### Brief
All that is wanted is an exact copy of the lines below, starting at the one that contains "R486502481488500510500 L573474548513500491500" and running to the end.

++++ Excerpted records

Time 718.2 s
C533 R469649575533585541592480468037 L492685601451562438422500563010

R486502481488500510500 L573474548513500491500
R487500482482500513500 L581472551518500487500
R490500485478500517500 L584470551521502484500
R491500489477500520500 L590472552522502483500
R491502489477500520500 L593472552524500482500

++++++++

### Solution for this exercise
R486502481488500510500 L573474548513500491500
R487500482482500513500 L581472551518500487500
R490500485478500517500 L584470551521502484500
R491500489477500520500 L590472552522502483500
R491502489477500520500 L593472552524500482500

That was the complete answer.